Performance/load performance implement
From Apache OpenOffice Wiki
< Performance
Revision as of 08:59, 7 December 2009 by Zengliangjun (talk | contribs)
|
---|
Quick Navigation Team Communication Activities |
About this template |
Please view Performance/Odf_document_load_performance_increase_feasibility_analysis about analysis. This document explain implement and some discussion.
Implement
Collect data throught sax:
- The first step is simple, and no more problem.
- We can collect valid data information to a data structure throught sax parser, the structure's elements can be queried quickly by location identified. I select the vector, now.

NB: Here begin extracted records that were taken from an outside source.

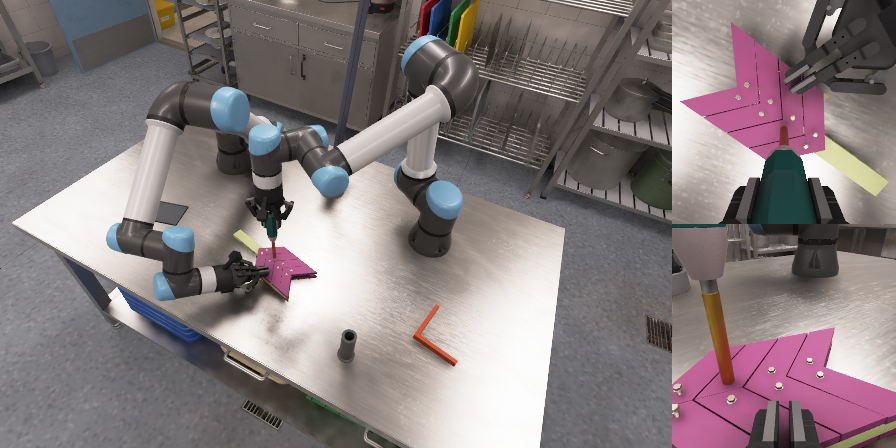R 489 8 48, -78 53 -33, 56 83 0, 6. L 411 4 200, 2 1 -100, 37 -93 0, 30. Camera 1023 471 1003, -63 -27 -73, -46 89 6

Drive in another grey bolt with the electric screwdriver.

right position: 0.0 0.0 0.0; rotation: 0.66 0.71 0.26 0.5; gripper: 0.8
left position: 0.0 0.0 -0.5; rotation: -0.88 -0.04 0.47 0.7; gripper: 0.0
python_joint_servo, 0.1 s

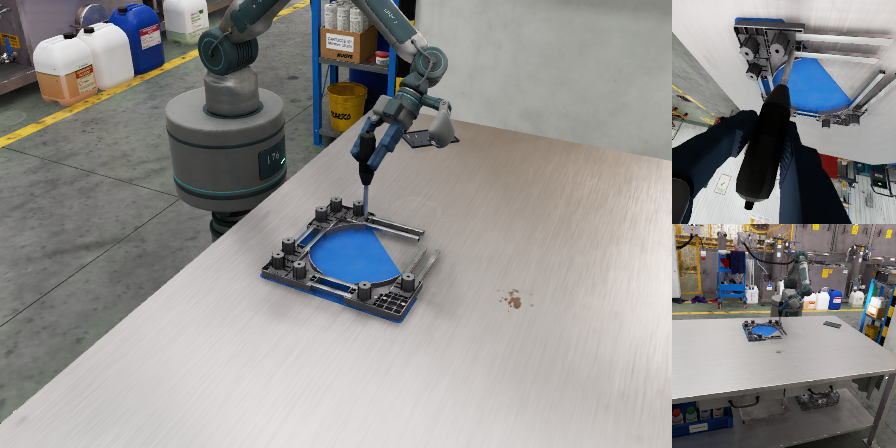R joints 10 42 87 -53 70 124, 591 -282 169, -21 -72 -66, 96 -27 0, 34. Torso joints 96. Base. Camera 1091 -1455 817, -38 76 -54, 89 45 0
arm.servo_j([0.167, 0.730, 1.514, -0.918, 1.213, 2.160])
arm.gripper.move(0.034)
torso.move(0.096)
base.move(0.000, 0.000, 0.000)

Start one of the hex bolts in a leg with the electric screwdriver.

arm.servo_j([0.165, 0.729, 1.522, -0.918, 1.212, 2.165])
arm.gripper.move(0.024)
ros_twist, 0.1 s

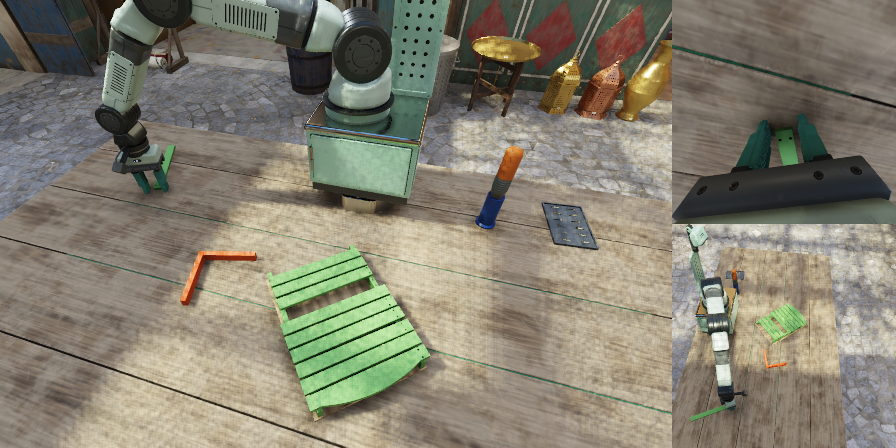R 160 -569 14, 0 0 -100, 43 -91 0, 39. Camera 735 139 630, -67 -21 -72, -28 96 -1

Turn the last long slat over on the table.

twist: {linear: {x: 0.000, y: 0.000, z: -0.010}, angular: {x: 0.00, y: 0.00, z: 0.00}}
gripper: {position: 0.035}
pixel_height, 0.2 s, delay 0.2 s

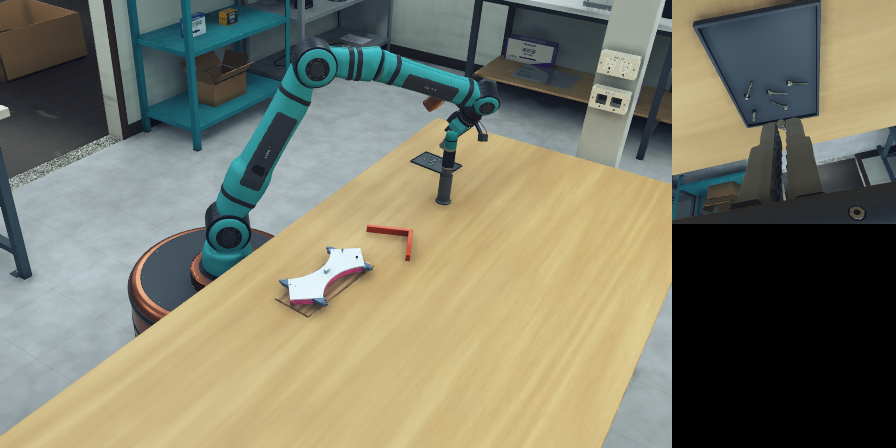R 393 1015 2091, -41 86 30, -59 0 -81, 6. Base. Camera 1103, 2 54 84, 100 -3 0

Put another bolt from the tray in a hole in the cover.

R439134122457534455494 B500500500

- The element has these base fields:
- sal_uInt16 m_prefix;
- rtl_uString* mp_localName;
- sal_uInt32 m_local;
- sal_uInt32 m_distance;
- sal_uInt32 m_count;
- and other fields such as namespace / full name / cached token enum ...
Processing method
- We can go through the result's element by element's "m_local" "m_distance" "m_count"; Get parent element and subelements.
- Every element's processing that has two process steps:
- Process itself , process the attribute and process subelements.
- The result information commit to the parent element.
- processElement() : Process element
- _startElement() : Start element
- processSubContexts() : If this element is a parent element, subelements process; every subelement processing will be divided into three steps.
- _createChildContext(): Create son context
- _processSubContext(): Process subelement
- _collectSubContext(): Collect the subelement's result data
- _characters(): Process element's content
- _endElement(): End element
- commit(): commit the result data to parent element
- processElement() : Process element
- An element has three solutions, Serial / Parallel / delayed processing.
- Serial processing: every element will be same processing. As current processing end, back to parent. The parent will jump to next son processing if has next, or back to parent's parent.
- Parallel processing: One element that has many subelements, will split every subelement's "_processSubContext()" into different work thread. When all subelements end, the "_collectSubContext()" will be serial processing.
- Delayed processing: One element that has many subelements, the first subelement will process and the others will delay to the document processing end.
Processing
- It is serial processing to the interests of the whole.
- We know an odf document will be four base parts : "meta" "settings" "styles" "content".
- The dependent relation is : "content" -> "styles" -> "settings" -> "meta"( I think it is no more problem -:) )
- So It will be same as now "meta" -> "settings" -> "styles" -> "content".
- To every part parallel processing ,that will be possible.
- Meta part, Settings part and Styles part those can be "Parallel processing".
- I think it can be "Parallel processing" or "Delayed processing", Conent part; No other part depend this part.
Difficulty
Meta part
- We know "<office:meta>" , it's subelements is like "<meta:*>". I think the subelements has no correlation between. That can be parallel processing.
- Currently, this part process a DOM object, I do't know why. So this part is serial processing, now.
Settings part
- The "<office:settings>", every subelement of that will get an "beans::PropertyValue". It can be parallel processing.
Styles part and Conent part
- The object from sfx2 , sd , sc and sw; It is complex.
Plan
- Implement almost source code about sd to plan.
- Debug the Serial processing process is right.
- Try to test Parallel processing.
- Try to analysis the Delayed processing is feasibility.